Chefe mais procurado do ETA é preso na França

María Luisa González. Madri, 17 nov (EFE).- Mikel Garikoitz Aspiazu, mais conhecido como Txeroki e apontado como chefe militar do ETA e alvo número um das forças de segurança espanholas, foi detido hoje na França, no que representa um novo e duro revés para a organização terrorista.

EFE |

O ministro espanhol do Interior, Alfredo Pérez Rubalcaba, explicou o rastro que levou à detenção do membro mais procurado do ETA, a quem se responsabiliza pela quebra da trégua declarada em 2006 e dos últimos assassinatos do grupo terrorista, que procura há 40 anos pelas armas a independência do País Basco.

Rubalcaba agradeceu a colaboração das forças de segurança francesas que trabalham com a Guarda Civil espanhola em equipes conjuntas, cuja colaboração culminou com a detenção de Txeroki.

O acompanhamento das placas colocadas em um veículo Peugeot 207 roubado conduziu à sua captura, porque se descobriu que elas "correspondem a outro tempo", disse o ministro, referindo-se ao fato de que elas eram demais antigas para um modelo recente.

Segundo outras fontes, teve um papel decisivo na localização do chefe militar do ETA o descobrimento, há um mês pelos serviços de inteligência espanhóis, de duas contas de e-mail utilizadas por ele.

Perguntado sobre esta pista em particular, Rubalcaba afirmou que "não é segredo para ninguém que a quadrilha terrorista ETA utiliza cibercafés".

Txeroki, de 35 anos, que em pouco tempo assumiu o controle do aparato militar (comandos ou grupos operacionais da quadrilha) após participar ativamente de ações no País Basco, sendo considerado como partidário da linha mais violenta do grupo.

É atribuído a ele o rompimento da trégua que a organização havia declarado em março de 2006, com um atentado no aeroporto de Madri em 30 de dezembro do mesmo ano, que matou dois imigrantes equatorianos.

Esse atentado representou o fim de um processo de dialogo empreendido pelo Governo de José Luis Rodríguez Zapatero para buscar uma saída negociada à violência.

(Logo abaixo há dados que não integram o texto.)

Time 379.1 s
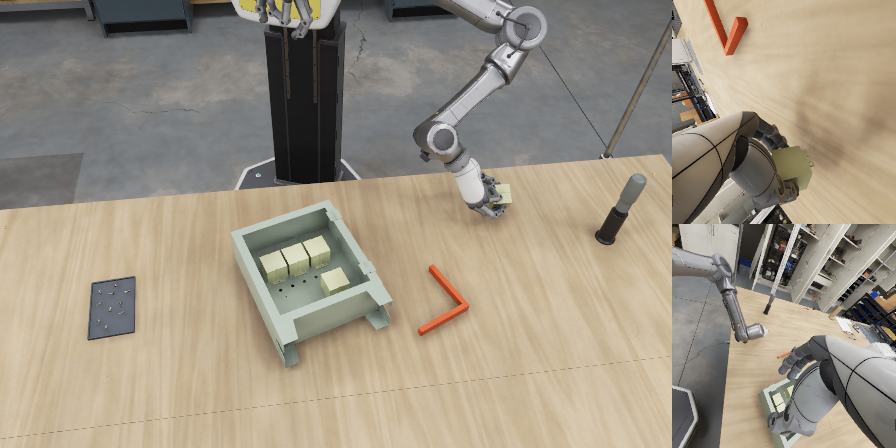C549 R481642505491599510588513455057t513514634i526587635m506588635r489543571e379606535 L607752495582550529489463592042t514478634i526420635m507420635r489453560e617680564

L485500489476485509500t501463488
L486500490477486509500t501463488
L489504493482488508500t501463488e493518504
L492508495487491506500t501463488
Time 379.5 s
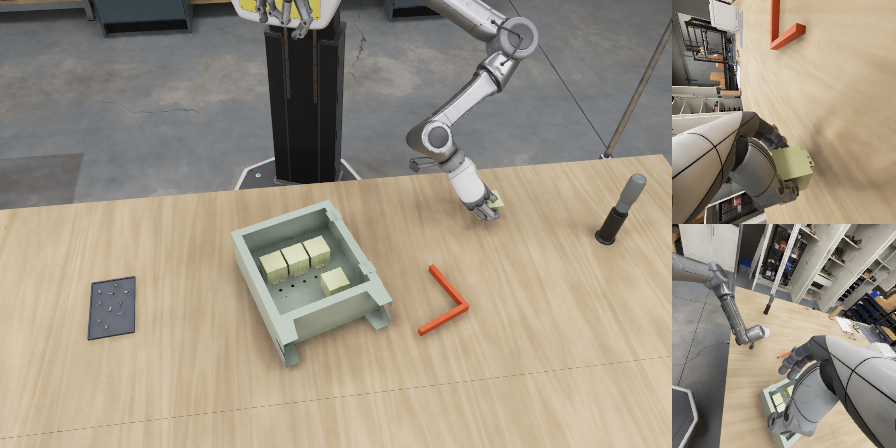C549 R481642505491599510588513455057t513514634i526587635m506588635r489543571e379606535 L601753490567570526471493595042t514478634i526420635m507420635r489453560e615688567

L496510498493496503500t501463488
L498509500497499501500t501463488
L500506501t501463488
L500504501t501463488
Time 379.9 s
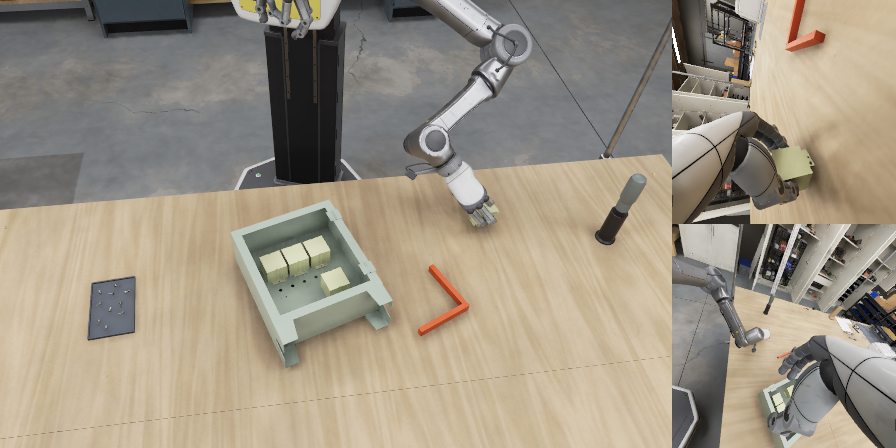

Além disso, ele é vinculado diretamente ao assassinato de dois jovens guardas civis Raúl Centeno e Fernando Trapero, baleados em 1º de dezembro na cidade francesa de Capbreton, após serem vistos por membros da ETA na cafeteria de um posto de gasolina.

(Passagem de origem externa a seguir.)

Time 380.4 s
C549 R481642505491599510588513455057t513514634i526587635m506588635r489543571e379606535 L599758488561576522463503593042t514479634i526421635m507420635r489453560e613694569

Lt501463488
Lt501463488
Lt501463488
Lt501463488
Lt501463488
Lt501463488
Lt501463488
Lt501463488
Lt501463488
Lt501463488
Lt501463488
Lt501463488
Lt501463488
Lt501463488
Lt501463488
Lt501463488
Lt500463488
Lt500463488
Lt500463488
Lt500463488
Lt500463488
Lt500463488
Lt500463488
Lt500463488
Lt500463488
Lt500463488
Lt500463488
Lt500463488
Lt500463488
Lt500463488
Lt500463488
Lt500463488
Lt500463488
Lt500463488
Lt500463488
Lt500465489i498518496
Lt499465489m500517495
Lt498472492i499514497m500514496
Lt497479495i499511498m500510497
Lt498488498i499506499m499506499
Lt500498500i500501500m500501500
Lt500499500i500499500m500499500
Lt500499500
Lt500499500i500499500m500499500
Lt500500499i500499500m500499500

O ministro do Interior destacou hoje o fato de que em apenas seis meses o ETA perdeu seu chefe militar e a seu chefe "político", este último Francisco Javier López Peña "Thierry", detido em maio também na França, na cidade de Bordeaux.

Garikoitz Aspiazu tem 22 julgamentos pendentes na Espanha, entre eles o do assassinato dos dois guardas civis em Capbreton e o do atentado no aeroporto de Madri-Barajas, por que pode ser entregue em breve de forma temporária pelas autoridades francesas à Justiça espanhola.

A casa onde ele foi detido, junto com Leire López Zurutuza, em Cauterets, próxima à fronteira com a Espanha, havia sido alugada na quinta-feira para estadia de uma semana.

Em seu interior foram encontrados dois computadores portáteis, duas pistolas, material de informática e documentação falsa britânica, francesa e espanhola, além de uma peruca utilizada por Txeroki.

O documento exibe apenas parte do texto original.